Performance improvement:
Test case | Base duration (s) | Test duration (s) | Improvement ratio |
---|---|---|---|
delete_only_fileMatchedFraction_0.05_rowMatchedFraction_0.05 | 26,1 | 20,5 | 1,27 |
multiple_insert_only_fileMatchedFraction_0.05_rowNotMatchedFraction_0.05 | 8,8 | 15,2 | 0,58 |
multiple_insert_only_fileMatchedFraction_0.05_rowNotMatchedFraction_0.5 | 27,7 | 17,5 | 1,58 |
multiple_insert_only_fileMatchedFraction_0.05_rowNotMatchedFraction_1.0 | 36,3 | 21,2 | 1,71 |
single_insert_only_fileMatchedFraction_0.05_rowNotMatchedFraction_0.05 | 14,9 | 14,8 | 1,01 |
single_insert_only_fileMatchedFraction_0.05_rowNotMatchedFraction_0.5 | 17,5 | 17,3 | 1,01 |
single_insert_only_fileMatchedFraction_0.05_rowNotMatchedFraction_1.0 | 20,3 | 20,7 | 0,98 |
upsert_fileMatchedFraction_0.05_rowMatchedFraction_0.01_rowNotMatchedFraction_0.1 | 39,5 | 28,8 | 1,37 |
upsert_fileMatchedFraction_0.05_rowMatchedFraction_0.0_rowNotMatchedFraction_0.1 | 19,9 | 19,3 | 1,03 |
upsert_fileMatchedFraction_0.05_rowMatchedFraction_0.1_rowNotMatchedFraction_0.0 | 39,1 | 29,9 | 1,31 |
upsert_fileMatchedFraction_0.05_rowMatchedFraction_0.1_rowNotMatchedFraction_0.01 | 39,1 | 31 | 1,26 |
upsert_fileMatchedFraction_0.05_rowMatchedFraction_0.5_rowNotMatchedFraction_0.001 | 41,9 | 32,5 | 1,29 |
upsert_fileMatchedFraction_0.05_rowMatchedFraction_0.99_rowNotMatchedFraction_0.001 | 43,3 | 33,8 | 1,28 |
upsert_fileMatchedFraction_0.05_rowMatchedFraction_1.0_rowNotMatchedFraction_0.001 | 43,8 | 34,1 | 1,28 |
upsert_fileMatchedFraction_0.5_rowMatchedFraction_0.01_rowNotMatchedFraction_0.001 | 147,9 | 84,8 | 1,74 |
upsert_fileMatchedFraction_1.0_rowMatchedFraction_0.01_rowNotMatchedFraction_0.001 | 266,9 | 142,5 | 1,87 |
Further details
The following improvements are contributing to better overall performance:
Data skipping for matched only merges using matched condition: In the case where the merge statement only includes MATCHED clauses, we can benefit from data skipping using the target-only MATCHED conditions when scanning for the target for matches. For example, with:
MERGE INTO target
USING source
ON target.key = source.key
WHEN MATCHED AND target.value = 5 AND source.value = 6
WHEN MATCHED AND target.value = 7
we can skip scanning files using predicate: target.value =5 OR target.value = 7
Dedicated path for insert only merges with more than 1 insert clause: The current code path for insert-only only supports 1 NOT MATCHED clause. We can extend it to support any number of NOT MATCHED clause.

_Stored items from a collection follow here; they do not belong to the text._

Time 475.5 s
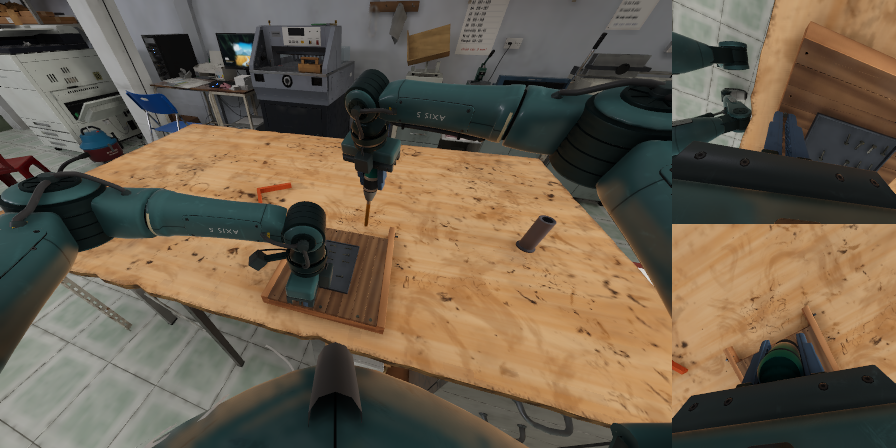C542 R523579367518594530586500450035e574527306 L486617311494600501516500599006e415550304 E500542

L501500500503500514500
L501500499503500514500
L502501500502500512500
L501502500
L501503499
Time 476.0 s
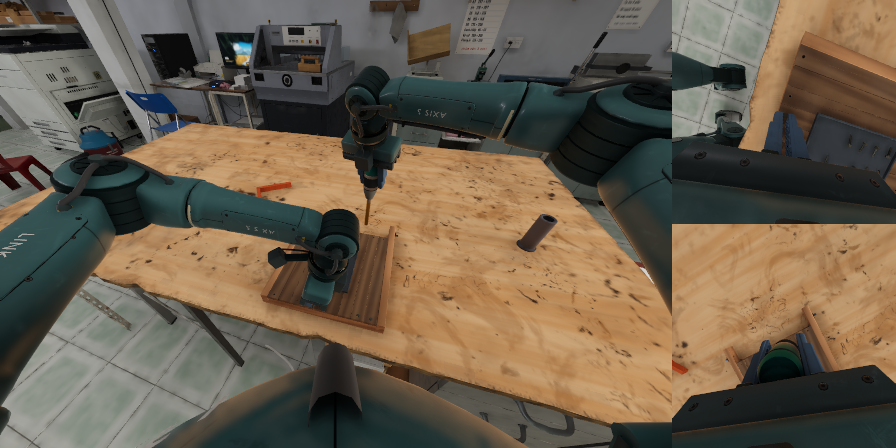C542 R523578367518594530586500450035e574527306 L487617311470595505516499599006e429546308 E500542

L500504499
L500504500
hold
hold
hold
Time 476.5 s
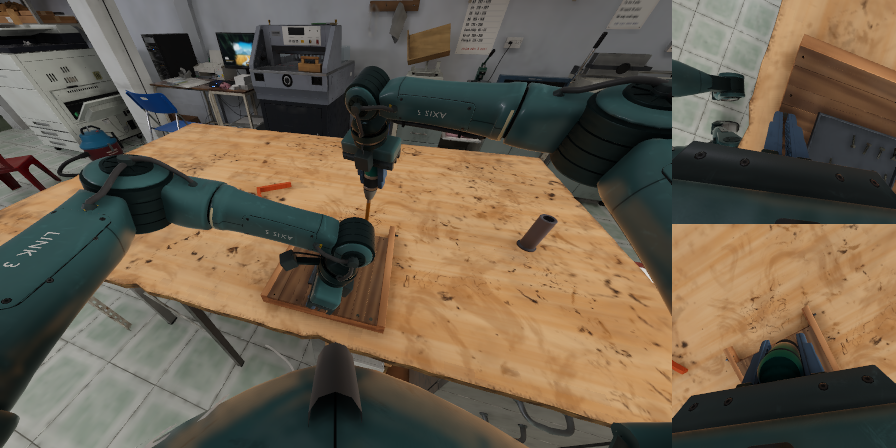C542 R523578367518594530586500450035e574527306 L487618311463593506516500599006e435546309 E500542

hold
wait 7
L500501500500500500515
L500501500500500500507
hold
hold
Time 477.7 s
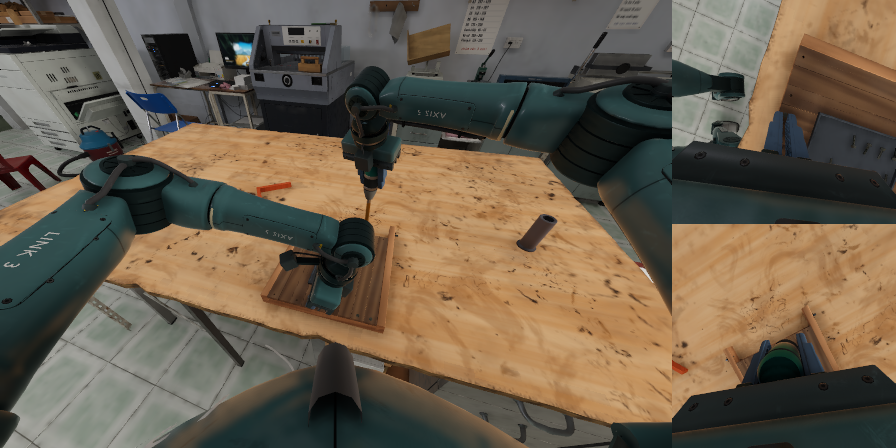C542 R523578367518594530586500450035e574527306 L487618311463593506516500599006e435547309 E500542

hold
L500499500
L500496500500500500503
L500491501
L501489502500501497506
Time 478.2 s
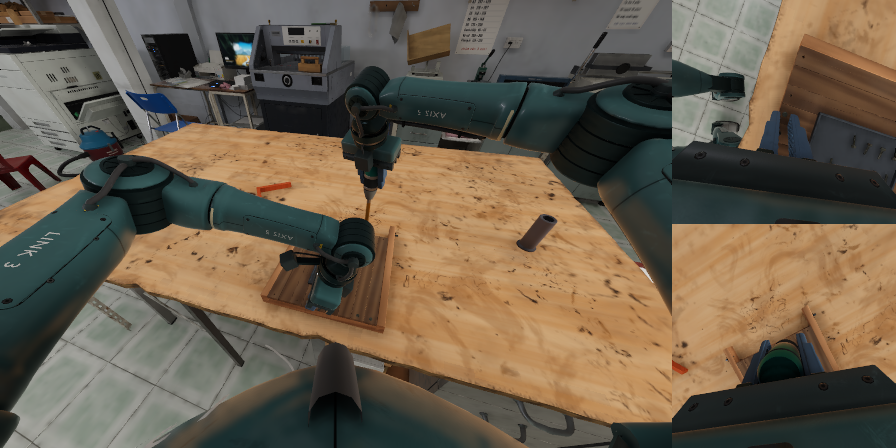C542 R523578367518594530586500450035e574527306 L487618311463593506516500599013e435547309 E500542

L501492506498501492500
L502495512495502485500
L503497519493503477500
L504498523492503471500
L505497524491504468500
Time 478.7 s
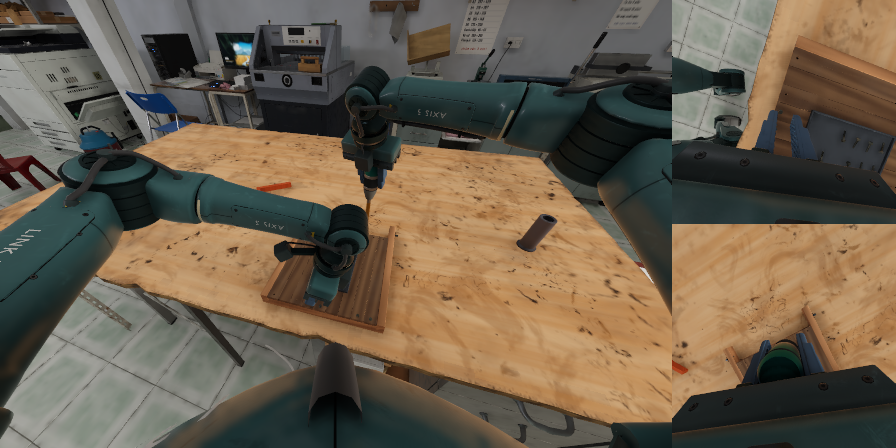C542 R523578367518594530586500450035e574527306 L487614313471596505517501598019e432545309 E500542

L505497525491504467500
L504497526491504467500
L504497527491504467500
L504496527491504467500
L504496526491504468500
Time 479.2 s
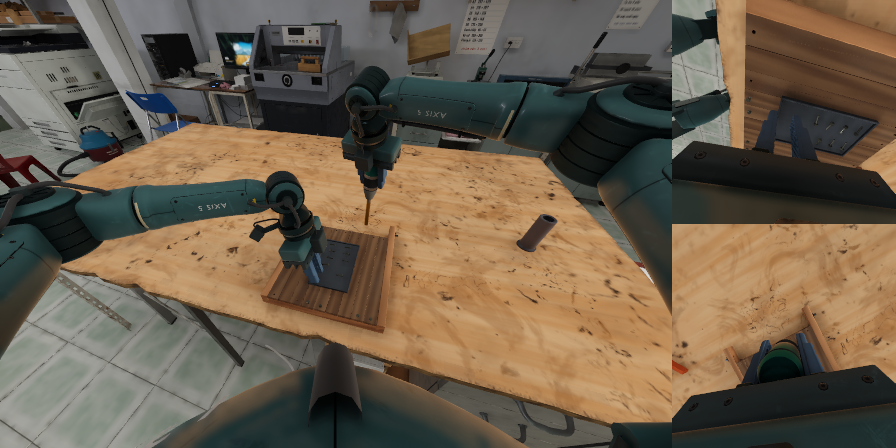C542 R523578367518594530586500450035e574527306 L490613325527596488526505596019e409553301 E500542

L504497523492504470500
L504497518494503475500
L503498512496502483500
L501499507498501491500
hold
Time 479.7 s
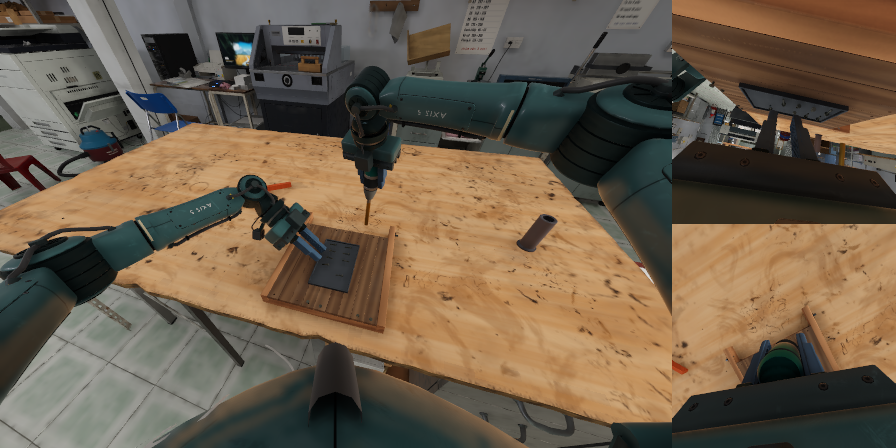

More efficient classic merge execution: We can improve overall merge performance by optimizing the way we write modified rows: instead of processing individual partitions, we can build a large single expression to process all rows at once.
Native counter for metrics instead of UDFs: We use UDFs to increment metrics across MERGE/UPDATE/DELETE. We can instead introduce a dedicated native expression that can be codegened.
Project Plan
Task | Description | Status | PR |
---|---|---|---|
Merge benchmark | Extend the existing benchmarks with test cases for MERGE | In Review | #1835 |
Improve Insert-only merge execution | Allow handling of multiple NOT MATCHED clause in the insert-only path | Done | #1852 |
Rewrite classic merge execution | The performance of the regular code path to execute merge can be improved by rewriting the way rows are processed | Done | #1854 |
Native metric counters | Replace the use of UDFs by native expressions to increment metrics | Done | #1828 |
Data skipping for MATCHED only merge | When they are only MATCHED clauses, the MATCHED condition can be used to skip data when scanning the target for matches. | Done | #1851 |
Willingness to contribute
The Delta Lake Community encourages new feature contributions. Would you or another member of your organization be willing to contribute an implementation of this feature?
- Yes. I can contribute this feature independently.
- Yes. I would be willing to contribute this feature with guidance from the Delta Lake community.
- No. I cannot contribute this feature at this time.